Tag Archives: russian space program

Buran space shuttle

An interesting article on the Russian “Buran” space shuttle created in the last years of the Soviet Union:

On November 15, 1988, as snowy clouds and winds were swirling around Baikonur Cosmodrome in Kazakhstan, the Buran orbiter, attached to its giant Energia rocket, thundered into the gloomy early morning sky. Three hours and two orbits later, the 100-tonne bird glided back to a flawless landing just a few miles from its launch pad.
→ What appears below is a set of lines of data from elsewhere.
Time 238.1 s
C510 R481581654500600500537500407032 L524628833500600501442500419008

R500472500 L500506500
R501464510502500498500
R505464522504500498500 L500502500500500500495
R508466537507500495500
Despite the kind of strong winds that would rule out any launch or landing attempt by the US space shuttle, Buran touched down just 3m off the runway centreline.

And this planet-wide ballet was performed with its “pilots” safely on the ground.

[from the BBC][image from benjamin-nagel on flickr]

Postpone shuttle’s retirement?

That’s what one politician wants, saying NASA should keep flying the shuttle to avoid depending on Russia to fly astronauts up.

That could be a disaster, much better to take that average cost of $450 million per shuttle launch and offer $450 billion to the first private company to launch someone to the space station by, say 2011.

Or better yet, for eye-catchiness, take the cost of 2 shuttle launches and round up slightly. $1 billion ought to turn heads, don’t you think?